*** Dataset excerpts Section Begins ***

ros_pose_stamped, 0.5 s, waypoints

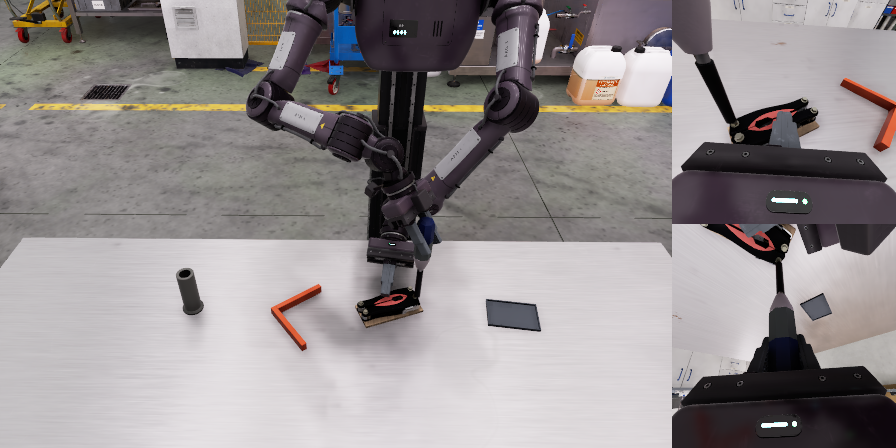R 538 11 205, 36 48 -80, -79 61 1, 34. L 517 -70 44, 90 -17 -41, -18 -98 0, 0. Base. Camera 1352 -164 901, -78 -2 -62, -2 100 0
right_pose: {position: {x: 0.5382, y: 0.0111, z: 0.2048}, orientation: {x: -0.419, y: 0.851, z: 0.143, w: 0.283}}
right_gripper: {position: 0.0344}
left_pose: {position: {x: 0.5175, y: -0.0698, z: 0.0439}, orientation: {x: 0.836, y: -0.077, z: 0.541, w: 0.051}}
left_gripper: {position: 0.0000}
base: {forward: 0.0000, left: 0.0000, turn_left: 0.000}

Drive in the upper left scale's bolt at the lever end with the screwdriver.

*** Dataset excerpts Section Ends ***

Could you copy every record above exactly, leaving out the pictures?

ros_pose_stamped, 0.5 s, waypoints

R 538 11 205, 36 48 -80, -79 61 1, 34. L 517 -70 44, 90 -17 -41, -18 -98 0, 0. Base. Camera 1352 -164 901, -78 -2 -62, -2 100 0
right_pose: {position: {x: 0.5382, y: 0.0111, z: 0.2048}, orientation: {x: -0.419, y: 0.851, z: 0.143, w: 0.283}}
right_gripper: {position: 0.0344}
left_pose: {position: {x: 0.5175, y: -0.0698, z: 0.0439}, orientation: {x: 0.836, y: -0.077, z: 0.541, w: 0.051}}
left_gripper: {position: 0.0000}
base: {forward: 0.0000, left: 0.0000, turn_left: 0.000}

Drive in the upper left scale's bolt at the lever end with the screwdriver.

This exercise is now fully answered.